The February study, which was published in the journal Circulation, studied blood pressure readings from 27,542 participants without heart disease that were taken as part of four community-based cohort studies.

The researchers found a significant difference in systolic blood pressure—the first number in a blood pressure reading—which measures the force of the blood against the artery wall as the heartbeats. The second number, the diastolic pressure, measures blood pressure against artery walls between heartbeats.

The researchers found that 120 mm Hg was the threshold for hypertension in men. Systolic blood pressure readings above that were linked with a higher risk of developing any type of heart disease, including heart attack, heart failure, and stroke.

Normal: Systolic less than 120 and diastolic less than 80Elevated: Systolic 120 to 129 and diastolic less than 80High (hypertension stage 1): Systolic 130 to 139 and diastolic 80 to 89High (hypertension stage 2): Systolic 140 or higher and diastolic 90 or higherHypertensive crisis: Systolic higher than 180 and/or diastolic higher than 120

But the number was lower for women.

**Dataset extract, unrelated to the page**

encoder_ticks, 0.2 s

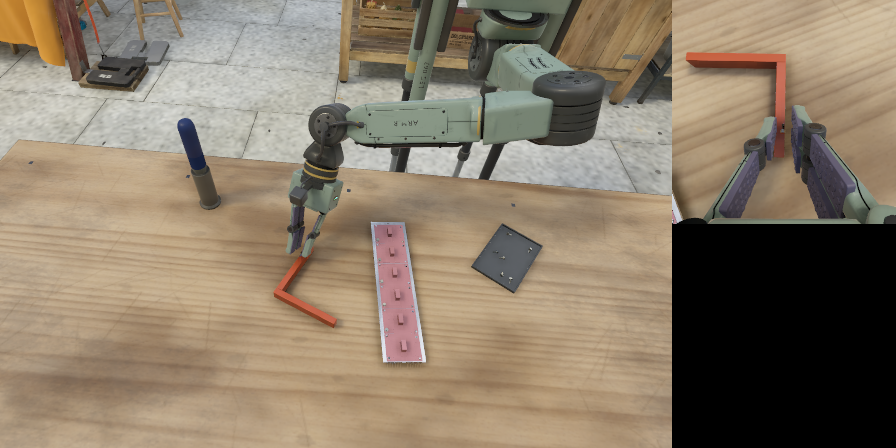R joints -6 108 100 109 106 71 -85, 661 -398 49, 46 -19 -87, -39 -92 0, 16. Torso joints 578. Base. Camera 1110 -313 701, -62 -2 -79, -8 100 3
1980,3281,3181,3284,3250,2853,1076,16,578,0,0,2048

The researchers discovered that women who had a systolic reading of 110 mm Hg or higher were at risk of developing heart disease, heart attack, and stroke.

“Our results suggest that cardiovascular risk from blood pressure occurs at a lower blood pressure in women than men,” study co-author C. Noel Bairey Merz, MD, director of the Barbra Streisand Women’s Heart Center at Cedars-Sinai Medical Center in Los Angeles, tells Verywell. “For blood pressure levels, including levels currently considered ‘normal,’ women face a higher cardiovascular risk of death and morbidity.”

Merz says that she decided to study the topic because “sex differences are abundant in health and disease.”

The idea that women might have a lower threshold for blood pressure in relation to heart disease risk isn’t new—Merz says that doctors are already aware that men and women are impacted differently by high blood pressure. “Hypertension is the most common risk factor for cardiovascular disease and women suffer disproportionately with higher rates of death and morbidity with cardiovascular disease compared to men,” she says. “Therefore, evaluation of blood pressure differences by sex would be important to understanding and closing disparity gaps for women.”

The Risk of Hypertension

Hypertension, also known as high blood pressure, happens when the force of blood flowing through your blood vessels, is consistently too high.

When your heart beats, it creates pressure that pushes blood through your blood vessels to help deliver it to your tissues and organs. The pressure, known as your blood pressure, happens as blood pumps out of the heart and as it rests between heartbeats.

When you have high blood pressure, it increases the workload of your heart and blood vessels. That makes the blood vessels work harder and perform less efficiently.

If you consistently have high blood pressure, the force and friction of that pressure damages the tissue inside your arteries, the blood vessels that deliver blood your heart to your tissues. Cholesterol can also form a plaque along small tears in the artery walls. As plaque increases, along with damage, the arteries get smaller and blood pressure raises. That leads to even more harm to the arteries, heart, and other areas of the body.

What’s Next?

The findings “raise awareness and raises the need to look at this more,” Jennifer Wong, MD, cardiologist and medical director of non-invasive cardiology at MemorialCare Heart and Vascular Institute at Orange Coast Medical Center in California, tells Verywell. She points out that studies are needed to look into the effects of treating women at a lower blood pressure threshold before this would become common practice.

Jennifer Haythe, MD, co-director of the Women’s Center for Cardiovascular Health at Columbia University Irving Medical Center in New York, agrees. “While we have data to support the fact that women have lower blood pressure overall compared with men, this study is interesting as it shows that elevations above that lower baseline—but below traditional cut-offs—are associated with increased risk of cardiovascular events,” Haythe tells Verywell. Haythe also says the findings could eventually “lead to sex-specific changes in goal blood pressure readings for women compared with men.” 

Nicole Weinberg, MD, cardiologist at Providence Saint John’s Health Center in California, tells Verywell that it’s “great for the data to reflect what we see clinically. We often see women showing signs of end-organ damage at lower blood pressure levels. Now we have the data to support lowering their blood pressure to different thresholds than their male counterparts.”

Merz is hopeful her findings will prompt more research into sex-specific blood pressure thresholds. “Further research should consistently consider and include sex as a biological variable,” she says.